Cardiovascular Safety of Prucalopride in Patients with Chronic Constipation: A Multinational Population-Based Cohort Study.

INTRODUCTION: The serotonin 5-HT4 receptor agonist prucalopride is approved in the European Union for the treatment of chronic constipation. This offered the unique opportunity to include real-world observational data on cardiovascular safety in the new drug application for approval of prucalopride in the USA. METHODS: This observational population-based cohort study (EUPAS9200) conducted in five data sources (three in the UK, one in Sweden, and one in Germany [which was subsequently excluded from the pooled analyses]) aimed to estimate the pooled adjusted incidence rate ratio for major adverse cardiovascular events (defined as hospitalization for non-fatal acute myocardial infarction or stroke, and in-hospital cardiovascular death) in adult initiators of prucalopride compared with initiators of polyethylene glycol 3350 (PEG) following a common protocol. Standardized incidence rates and incidence rate ratios of major adverse cardiovascular events were derived using propensity score stratification. Sensitivity analyses explored the impact of exposure definition, outcome categories, interim cancer, and unmeasured confounding. RESULTS: The pooled analyses included 5715 initiators of prucalopride and 29,372 initiators of PEG. Average duration of use was 175 days for prucalopride and 82 days for PEG. The pooled standardized incidence rate per 1000 person-years (95% confidence interval) of major adverse cardiovascular events was 6.57 (3.90-10.39) for patients initiating prucalopride and 10.24 (6.97-14.13) for PEG. The pooled adjusted incidence rate ratio for major adverse cardiovascular events was 0.64 (95% confidence interval 0.36-1.14). Results remained consistent in various sensitivity analyses. CONCLUSIONS: The pooled incidence rate ratio estimate was consistent with no indication of an increased risk above the pre-specified safety threshold of 3.00 for major adverse cardiovascular events in patients with chronic constipation using prucalopride as compared with PEG.
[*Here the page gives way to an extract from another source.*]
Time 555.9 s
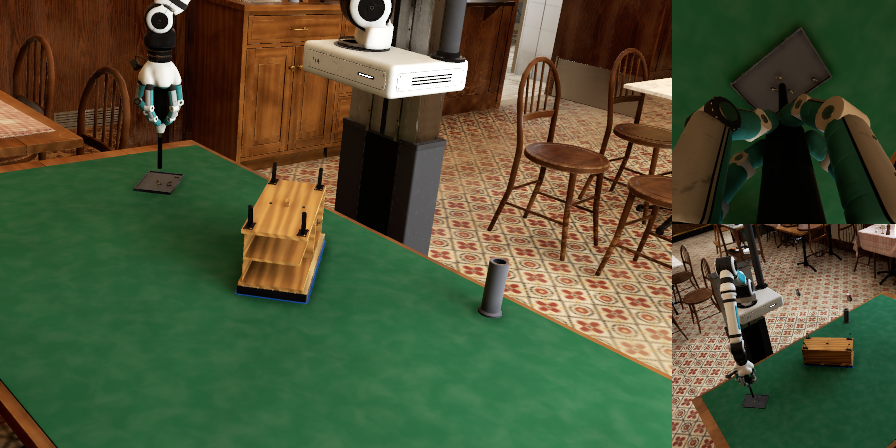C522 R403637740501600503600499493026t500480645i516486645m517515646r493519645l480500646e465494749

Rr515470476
Study Design and Cohort Comparability in a Study of Major Cardiovascular Events in New Users of Prucalopride Versus Polyethylene Glycol 3350.
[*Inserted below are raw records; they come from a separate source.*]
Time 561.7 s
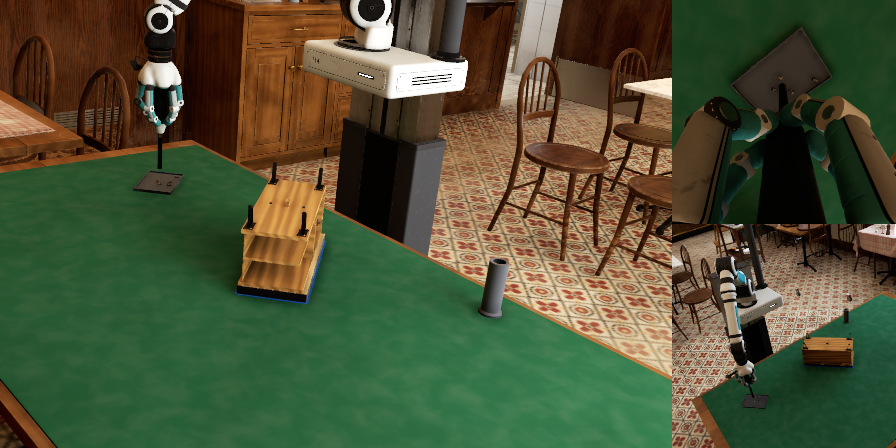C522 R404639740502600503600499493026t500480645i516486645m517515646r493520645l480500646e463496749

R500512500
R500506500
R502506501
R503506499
INTRODUCTION: Given prior safety experience with other 5-HT4 agonists for chronic constipation, an observational, population-based cohort study in five data sources from Germany, Sweden, and the UK was conducted to evaluate the cardiovascular safety of prucalopride. OBJECTIVES: Our objective is to describe the methods and resulting comparability of cohorts in a multi-database, multinational study of prucalopride initiators and polyethylene glycol 3350 (PEG) initiators following a harmonized protocol. METHODS: Prucalopride initiators were matched on age, sex, and index date to PEG initiators (1:5 ratio). Study exposures, cardiovascular risk factors, and other covariates were identified from healthcare utilization codes harmonized across databases. Cardiovascular outcomes were identified using database-specific algorithms based on diagnosis codes. The propensity score (PS) in each database was estimated using logistic regression, with prucalopride versus PEG as the outcome and including clinically relevant variables associated with major adverse cardiovascular events. RESULTS: In total, 12,030 prucalopride initiators and 59,985 PEG initiators were identified. After matching and trimming, cohorts from the UK and Sweden were well-balanced for cardiovascular risk factors and cancer. However, in Germany, PEG initiators remained older and sicker than prucalopride initiators. The prevalence of these characteristics also differed from those in the UK and Sweden. The pooled analyses included only data from the UK and Sweden. CONCLUSIONS: Matching, trimming, and PS stratification yielded comparable cohorts in four of five data sources. Use of these methods could not achieve balance for key covariates within the German cohort, likely due to reimbursement differences in Germany.